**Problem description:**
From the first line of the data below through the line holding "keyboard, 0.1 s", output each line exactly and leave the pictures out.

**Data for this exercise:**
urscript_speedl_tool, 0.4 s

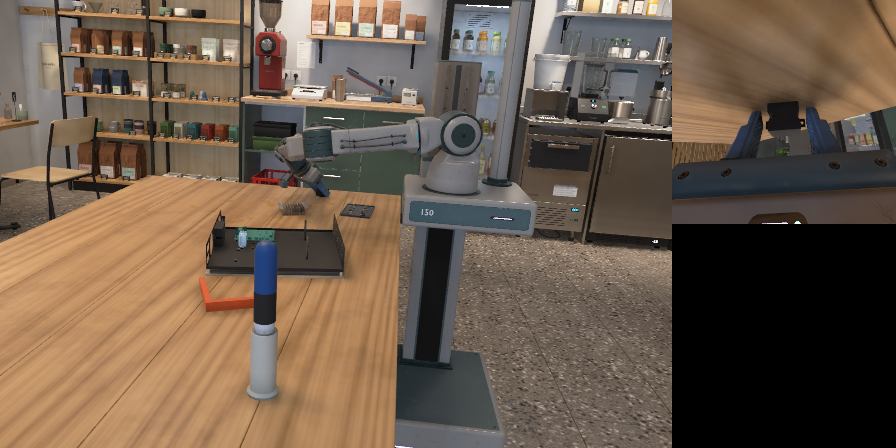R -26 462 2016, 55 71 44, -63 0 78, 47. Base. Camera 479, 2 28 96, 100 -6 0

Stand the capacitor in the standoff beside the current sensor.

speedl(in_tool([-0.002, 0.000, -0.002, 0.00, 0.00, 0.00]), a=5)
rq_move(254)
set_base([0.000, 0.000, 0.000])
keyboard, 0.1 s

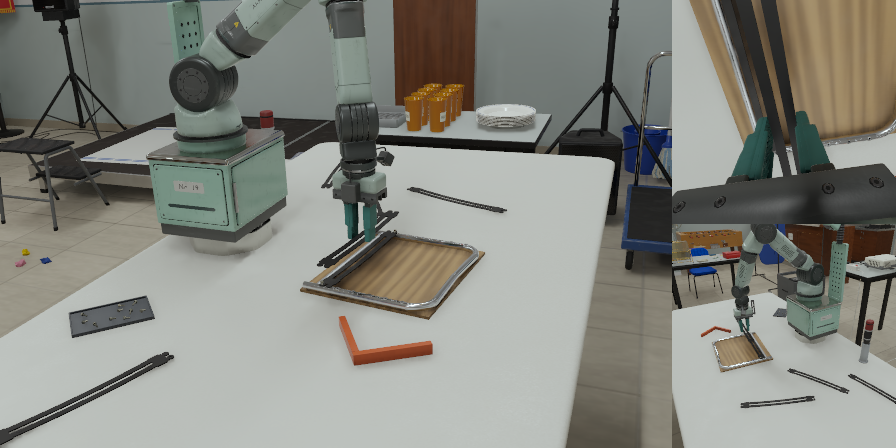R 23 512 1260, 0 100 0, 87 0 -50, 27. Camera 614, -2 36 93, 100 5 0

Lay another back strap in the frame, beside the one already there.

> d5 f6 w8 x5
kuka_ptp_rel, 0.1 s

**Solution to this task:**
urscript_speedl_tool, 0.4 s

R -26 462 2016, 55 71 44, -63 0 78, 47. Base. Camera 479, 2 28 96, 100 -6 0

Stand the capacitor in the standoff beside the current sensor.

speedl(in_tool([-0.002, 0.000, -0.002, 0.00, 0.00, 0.00]), a=5)
rq_move(254)
set_base([0.000, 0.000, 0.000])
keyboard, 0.1 s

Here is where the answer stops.